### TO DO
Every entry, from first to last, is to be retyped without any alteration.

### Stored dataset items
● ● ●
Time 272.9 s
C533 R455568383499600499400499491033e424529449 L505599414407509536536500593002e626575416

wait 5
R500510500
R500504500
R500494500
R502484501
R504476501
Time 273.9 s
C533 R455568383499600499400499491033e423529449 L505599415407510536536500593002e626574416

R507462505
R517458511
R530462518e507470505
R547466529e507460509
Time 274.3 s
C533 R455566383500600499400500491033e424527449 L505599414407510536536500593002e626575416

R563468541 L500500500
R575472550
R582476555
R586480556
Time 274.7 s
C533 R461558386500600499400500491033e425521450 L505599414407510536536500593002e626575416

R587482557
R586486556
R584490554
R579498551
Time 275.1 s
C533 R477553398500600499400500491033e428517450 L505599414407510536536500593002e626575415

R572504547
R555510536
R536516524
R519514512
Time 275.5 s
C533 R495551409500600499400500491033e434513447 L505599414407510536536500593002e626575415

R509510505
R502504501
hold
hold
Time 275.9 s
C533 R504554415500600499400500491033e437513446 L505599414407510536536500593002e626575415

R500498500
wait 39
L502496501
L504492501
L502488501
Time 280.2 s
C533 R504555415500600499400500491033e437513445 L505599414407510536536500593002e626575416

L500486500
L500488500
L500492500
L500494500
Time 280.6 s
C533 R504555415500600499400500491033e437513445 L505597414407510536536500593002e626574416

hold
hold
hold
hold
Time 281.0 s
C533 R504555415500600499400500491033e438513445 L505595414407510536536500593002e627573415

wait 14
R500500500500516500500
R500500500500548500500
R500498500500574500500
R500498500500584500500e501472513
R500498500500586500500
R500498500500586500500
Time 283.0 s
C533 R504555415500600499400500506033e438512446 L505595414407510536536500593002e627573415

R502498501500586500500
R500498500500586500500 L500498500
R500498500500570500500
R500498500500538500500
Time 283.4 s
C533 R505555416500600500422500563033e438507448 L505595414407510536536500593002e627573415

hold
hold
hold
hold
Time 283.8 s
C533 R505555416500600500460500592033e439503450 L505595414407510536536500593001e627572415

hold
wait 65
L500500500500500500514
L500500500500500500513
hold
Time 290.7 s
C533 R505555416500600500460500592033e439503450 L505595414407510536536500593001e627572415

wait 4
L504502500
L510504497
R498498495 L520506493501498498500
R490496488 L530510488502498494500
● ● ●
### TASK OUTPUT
Time 272.9 s
C533 R455568383499600499400499491033e424529449 L505599414407509536536500593002e626575416

wait 5
R500510500
R500504500
R500494500
R502484501
R504476501
Time 273.9 s
C533 R455568383499600499400499491033e423529449 L505599415407510536536500593002e626574416

R507462505
R517458511
R530462518e507470505
R547466529e507460509
Time 274.3 s
C533 R455566383500600499400500491033e424527449 L505599414407510536536500593002e626575416

R563468541 L500500500
R575472550
R582476555
R586480556
Time 274.7 s
C533 R461558386500600499400500491033e425521450 L505599414407510536536500593002e626575416

R587482557
R586486556
R584490554
R579498551
Time 275.1 s
C533 R477553398500600499400500491033e428517450 L505599414407510536536500593002e626575415

R572504547
R555510536
R536516524
R519514512
Time 275.5 s
C533 R495551409500600499400500491033e434513447 L505599414407510536536500593002e626575415

R509510505
R502504501
hold
hold
Time 275.9 s
C533 R504554415500600499400500491033e437513446 L505599414407510536536500593002e626575415

R500498500
wait 39
L502496501
L504492501
L502488501
Time 280.2 s
C533 R504555415500600499400500491033e437513445 L505599414407510536536500593002e626575416

L500486500
L500488500
L500492500
L500494500
Time 280.6 s
C533 R504555415500600499400500491033e437513445 L505597414407510536536500593002e626574416

hold
hold
hold
hold
Time 281.0 s
C533 R504555415500600499400500491033e438513445 L505595414407510536536500593002e627573415

wait 14
R500500500500516500500
R500500500500548500500
R500498500500574500500
R500498500500584500500e501472513
R500498500500586500500
R500498500500586500500
Time 283.0 s
C533 R504555415500600499400500506033e438512446 L505595414407510536536500593002e627573415

R502498501500586500500
R500498500500586500500 L500498500
R500498500500570500500
R500498500500538500500
Time 283.4 s
C533 R505555416500600500422500563033e438507448 L505595414407510536536500593002e627573415

hold
hold
hold
hold
Time 283.8 s
C533 R505555416500600500460500592033e439503450 L505595414407510536536500593001e627572415

hold
wait 65
L500500500500500500514
L500500500500500500513
hold
Time 290.7 s
C533 R505555416500600500460500592033e439503450 L505595414407510536536500593001e627572415

wait 4
L504502500
L510504497
R498498495 L520506493501498498500
R490496488 L530510488502498494500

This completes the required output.